Niebla spatulata

Scientific classification
- Kingdom: Fungi
- Division: Ascomycota
- Class: Lecanoromycetes
- Order: Lecanorales
- Family: Ramalinaceae
- Genus: Niebla
- Species: N. spatulata
- Binomial name: Niebla spatulata Spjut (1996)

= Niebla spatulata =

- Authority: Spjut (1996)

Species of lichen

Niebla spatulata is a fruticose lichen that grows on small rocks along the foggy Pacific Coast of central Baja California in the Vizcaíno Desert. The epithet, spatulata is in reference to the flattened branches of the thallus, in contrast to another similar species, Niebla flabellata.

==Distinguishing features==

Niebla spatulata is characterized by a fragile thallus divided into irregularly flattened tufted branches spreading from a yellowish orange pigmented holdfast, to 5 cm high and 5 cm across, and by containing the lichen substance hypoprotocetraric acid (without triterpenes but with other unknowns), and by its relatively thin cortex, 35–50(-100) μm thick, in contrast to 45–75 μm thick in Niebla josecuervoi, which also differs by the cylindrical-prismatic branches. The branches of N. spatulata rarely show any definite shape, appearing entirely ribbon-like, or often partly ribbon-like with irregularly dilated parts, or occasionally entirely dilated and variously torn along the margins, all variations seen on a single thallus. Black dot like pycnidia are common and conspicuous along the branch margins and cortical ridges, and at branch tips, their prominence undoubtedly related to the relatively thin cortex.

Niebla spatulata is most similar to Niebla flabellata, which appears distinguishable only by its secondary metabolite, salazinic acid. Niebla flabellata is a widely distributed species in the Vizcaíno Desert of Baja California, whereas N. spatulata is of localized occurrence within the range of N. flabellata. Several other widely distributed species that contain salazinic acid in Baja California have related chemotype species that are also of localized occurrence; they are the acid deficient Niebla homaleoides as may be related to Niebla josecuervoi (salazinic acid), the protocetraric acid Niebla pulchribarbara as related to Niebla effusa and Niebla arenaria (salazinic acid), and the hypoprotocetric acid Niebla brachyura compared to N. arenaria. The localized species are largely allopatric in their distribution in Baja California. On a wider geographical scale, depsidone species, which occur only in Baja California, are within the wider geographical range of the depside species that extend to California and to Guadalupe Island.
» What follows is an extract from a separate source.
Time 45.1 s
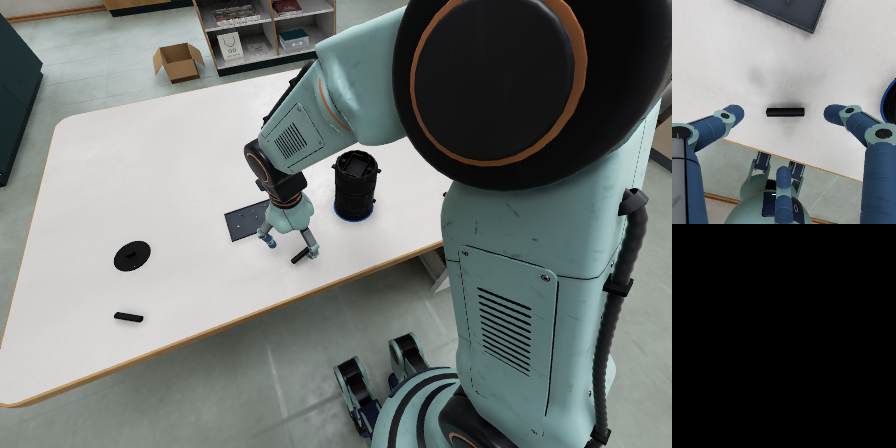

Although Niebla spatulata has so far been found only with N. flabellata, Niebla pulchribarbara (protocetraric acid) occurs with Niebla palmeri, which differs in having sekikaic acid; both are rare terricolous species with less related lichen biogenetically metabolites, while they are also morphologically similar. There are many other examples of less chemically related species that appear morphologically alike and occur together; e.g., Niebla flabellata (salazinic acid) and Niebla caespitosa (divaricatic acid); Spjut 9073. Terricolous species, which are common in Baja California, are rare in California. They occur primarily on San Nicolas Island. The secondary metabolites as related to terricolous habit show biogeographical relationships, therefore, are also considered to have taxonomic significance in the genus Niebla.

==Taxonomic history==

Niebla spatulata was first collected in the Sierra Hornitos on the Vizcaíno Peninsula, about 5 miles northwest of Bahía Tortugas, 17 May 1986 on white calcareous substrate (shown in Spjut's taxonomic revision of the genus Niebla, Plate 3A). It was later collected on Cedros Island and on the northern peninsula about 40 miles north of Guerrero Negro. The species (N. spatulata) has also been indicated to belong to a broad spectrum of morphological and chemical variation under a single species, Niebla josecuervoi. based on the premise that morphological variation in Niebla, as defined by Spjut, is environmentally induced, and that the chemical variation in the lichen metabolites is chemosyndromic, but all of this remains to be determined, while there have also been inconsistencies noted for the taxonomic treatment under a broad species concept.